The front-month NYMEX WTI crude contract for May delivery settled at $62.79 barrel (bbl), up $3.21 from the previous day's settle of $59.58. It traded as low as $55.12 during the session. ICE Brent crude for June delivery settled at $65.86 bbl, up $3.04 from Tuesday's $62.82 settle. Brent reached an intraday-low of $58.40.

May RBOB gasoline futures settled at $2.0441 gallon, up $0.0527 from the previous settlement of $1.9914. The front-month ULSD contract settled at $2.1189 gallon, up $0.0619 from $2.0570 on Tuesday.

The U.S. Dollar Index settled at 102.715 on Wednesday, an increase of 0.14 from the previous close of 102.701.

On Wednesday, the United States raised tariffs on Chinese imports to 125%, following President Trump's announcement of an additional 84% levy the previous day. Earlier tariff rounds of 10% were implemented in February and March. In response, China's Customs Tariff Commission announced it would raise tariffs on U.S. goods from 34% to 84%, effective Thursday, April 10.
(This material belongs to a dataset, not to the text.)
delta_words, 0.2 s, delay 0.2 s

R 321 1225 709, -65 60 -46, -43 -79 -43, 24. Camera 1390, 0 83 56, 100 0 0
Alongside these actions, the Trump administration introduced a 90-day pause on reciprocal tariffs for most other countries, reducing them to a flat 10% while trade officials from the Departments of Commerce, Treasury, and the U.S. Trade Representative conduct negotiations with over 75 nations. The pause excludes China, and existing sector-specific tariffs, such as those on automobiles, remain in effect.

European Union trade ministers met this week in Brussels to discuss a response to U.S. tariffs on steel and aluminum. The ministers also stated their support for a zero-tariff trade agreement.
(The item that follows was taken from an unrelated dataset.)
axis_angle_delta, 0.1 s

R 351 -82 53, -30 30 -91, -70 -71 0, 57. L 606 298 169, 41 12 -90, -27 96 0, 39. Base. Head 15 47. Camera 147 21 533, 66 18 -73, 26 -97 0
Imports from the European Union are now subject to a 20% tariff, and Japanese goods face a 24% tariff. Imports from Canada and Mexico are not affected by the new measures.

Despite the bullish sentiment seen today, oil futures markets will remain under downward pressure due to abundant supply and weak demand fundamentals.

Earlier in April, OPEC+ member states agreed to increase oil production by 411,000 bpd starting in May. The group previously implemented production limits through coordinated supply management. Additionally, the trade war is expected to negatively impact China's economic growth, the world's largest buyer of oil and gas.

Separately, the American Petroleum Institute reported Tuesday that U.S. commercial crude oil inventories declined by 1.06 million bbl during the week ending April 4. Gasoline inventories rose by 207,000 bbl. Distillate fuel inventories declined by 1.84 million bbl during the same period.